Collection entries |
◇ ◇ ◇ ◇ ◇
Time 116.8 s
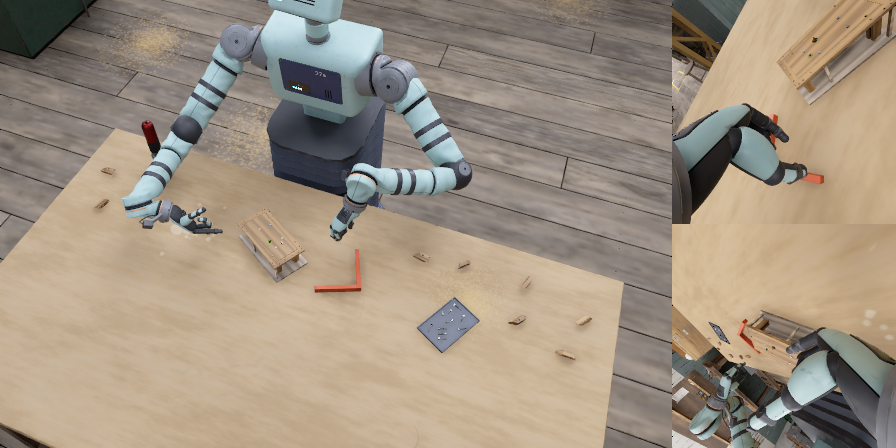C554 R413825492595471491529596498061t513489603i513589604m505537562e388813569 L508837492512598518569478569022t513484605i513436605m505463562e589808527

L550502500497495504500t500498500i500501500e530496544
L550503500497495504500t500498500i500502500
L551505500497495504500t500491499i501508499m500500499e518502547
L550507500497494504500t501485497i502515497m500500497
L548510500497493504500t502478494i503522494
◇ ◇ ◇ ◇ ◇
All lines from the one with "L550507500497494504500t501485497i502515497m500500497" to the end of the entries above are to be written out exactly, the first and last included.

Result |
L550507500497494504500t501485497i502515497m500500497
L548510500497493504500t502478494i503522494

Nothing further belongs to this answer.